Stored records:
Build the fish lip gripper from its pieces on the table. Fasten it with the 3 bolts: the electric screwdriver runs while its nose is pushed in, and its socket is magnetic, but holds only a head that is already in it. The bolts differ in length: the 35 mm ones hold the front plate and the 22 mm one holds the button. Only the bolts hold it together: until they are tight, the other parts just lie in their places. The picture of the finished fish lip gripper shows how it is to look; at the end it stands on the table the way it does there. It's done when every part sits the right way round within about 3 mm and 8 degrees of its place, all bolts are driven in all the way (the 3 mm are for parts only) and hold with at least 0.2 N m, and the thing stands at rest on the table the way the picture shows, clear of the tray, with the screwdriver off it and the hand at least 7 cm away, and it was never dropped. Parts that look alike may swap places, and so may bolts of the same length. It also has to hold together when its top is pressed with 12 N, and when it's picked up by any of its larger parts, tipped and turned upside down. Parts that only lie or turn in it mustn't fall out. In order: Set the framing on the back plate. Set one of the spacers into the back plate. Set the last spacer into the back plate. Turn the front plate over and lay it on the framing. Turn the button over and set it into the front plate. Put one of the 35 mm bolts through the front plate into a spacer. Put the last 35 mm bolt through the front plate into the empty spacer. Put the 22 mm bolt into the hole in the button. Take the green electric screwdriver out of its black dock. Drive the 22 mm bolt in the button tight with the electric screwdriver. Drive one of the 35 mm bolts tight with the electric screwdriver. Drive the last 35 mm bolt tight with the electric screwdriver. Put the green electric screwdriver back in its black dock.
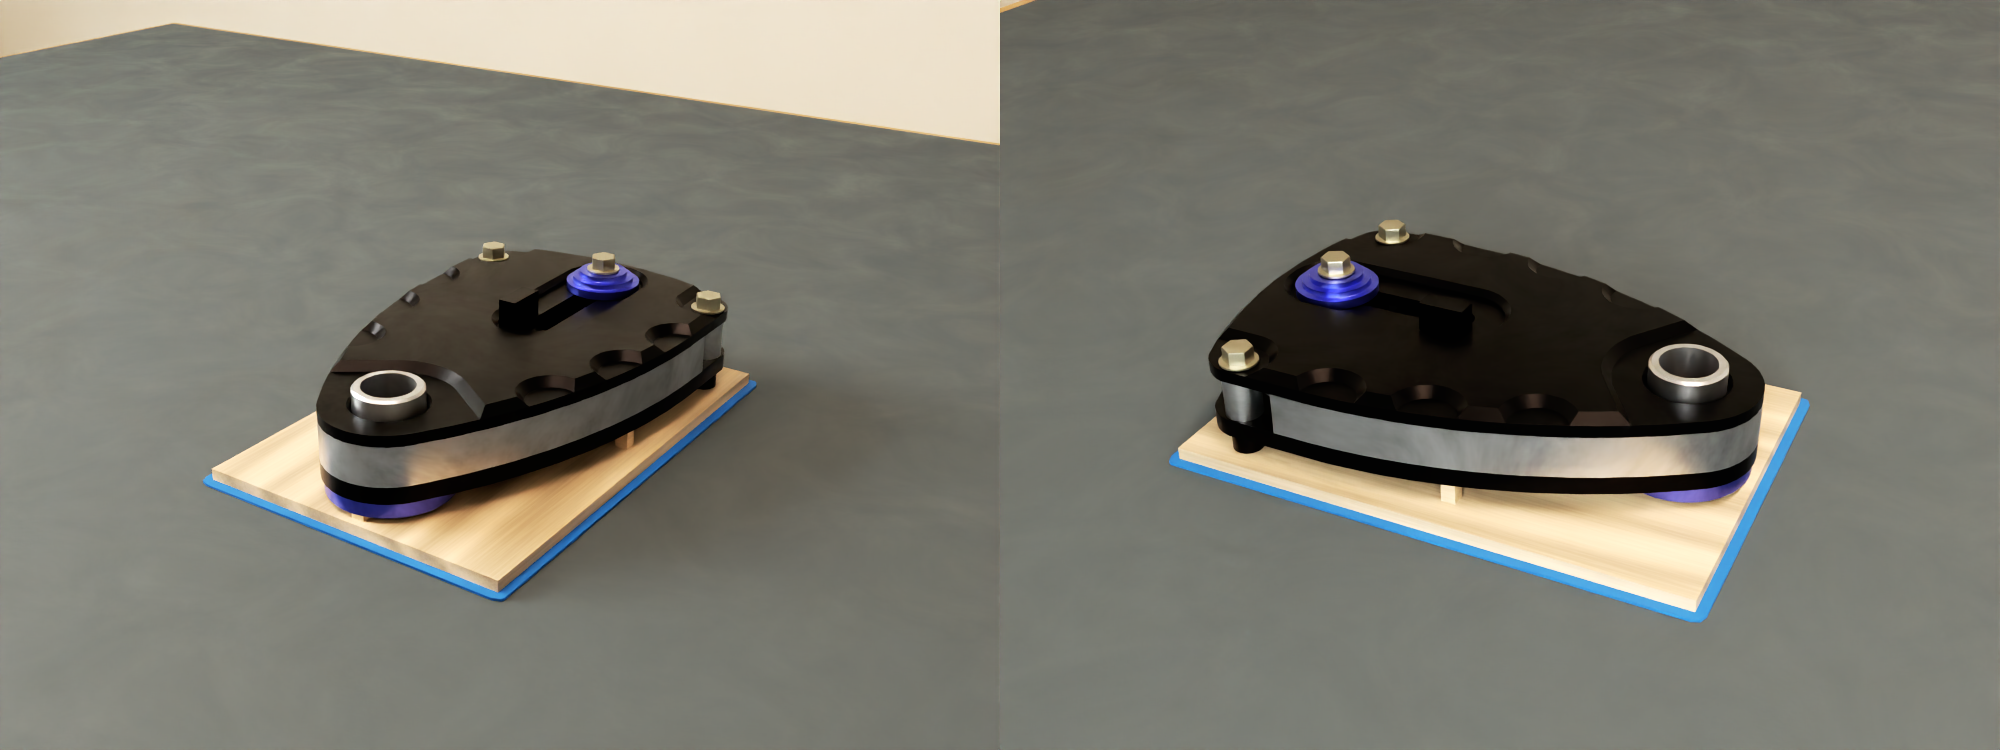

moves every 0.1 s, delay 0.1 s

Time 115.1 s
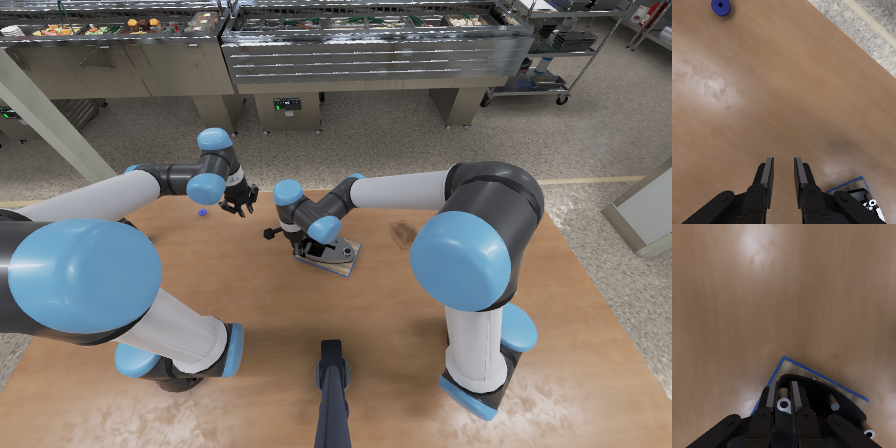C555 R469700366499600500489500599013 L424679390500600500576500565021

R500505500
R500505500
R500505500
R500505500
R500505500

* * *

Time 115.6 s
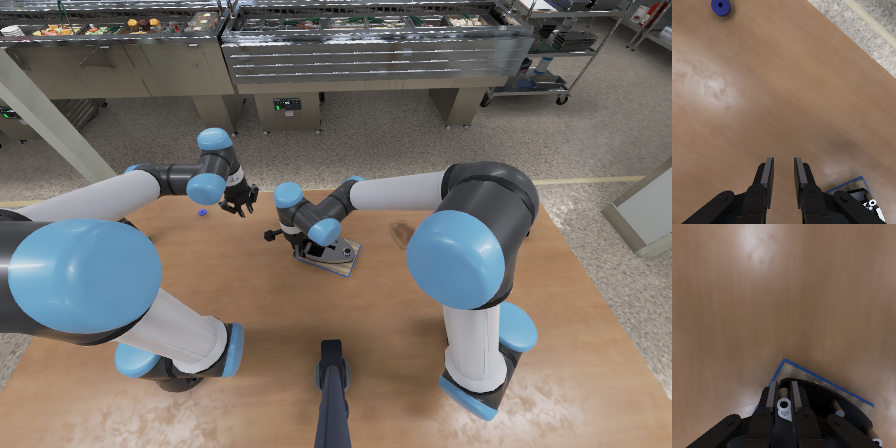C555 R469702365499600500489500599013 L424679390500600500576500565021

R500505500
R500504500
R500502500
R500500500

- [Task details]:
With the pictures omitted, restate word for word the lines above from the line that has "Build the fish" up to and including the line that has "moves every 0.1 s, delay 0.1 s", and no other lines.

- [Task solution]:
Build the fish lip gripper from its pieces on the table. Fasten it with the 3 bolts: the electric screwdriver runs while its nose is pushed in, and its socket is magnetic, but holds only a head that is already in it. The bolts differ in length: the 35 mm ones hold the front plate and the 22 mm one holds the button. Only the bolts hold it together: until they are tight, the other parts just lie in their places. The picture of the finished fish lip gripper shows how it is to look; at the end it stands on the table the way it does there. It's done when every part sits the right way round within about 3 mm and 8 degrees of its place, all bolts are driven in all the way (the 3 mm are for parts only) and hold with at least 0.2 N m, and the thing stands at rest on the table the way the picture shows, clear of the tray, with the screwdriver off it and the hand at least 7 cm away, and it was never dropped. Parts that look alike may swap places, and so may bolts of the same length. It also has to hold together when its top is pressed with 12 N, and when it's picked up by any of its larger parts, tipped and turned upside down. Parts that only lie or turn in it mustn't fall out. In order: Set the framing on the back plate. Set one of the spacers into the back plate. Set the last spacer into the back plate. Turn the front plate over and lay it on the framing. Turn the button over and set it into the front plate. Put one of the 35 mm bolts through the front plate into a spacer. Put the last 35 mm bolt through the front plate into the empty spacer. Put the 22 mm bolt into the hole in the button. Take the green electric screwdriver out of its black dock. Drive the 22 mm bolt in the button tight with the electric screwdriver. Drive one of the 35 mm bolts tight with the electric screwdriver. Drive the last 35 mm bolt tight with the electric screwdriver. Put the green electric screwdriver back in its black dock.

moves every 0.1 s, delay 0.1 s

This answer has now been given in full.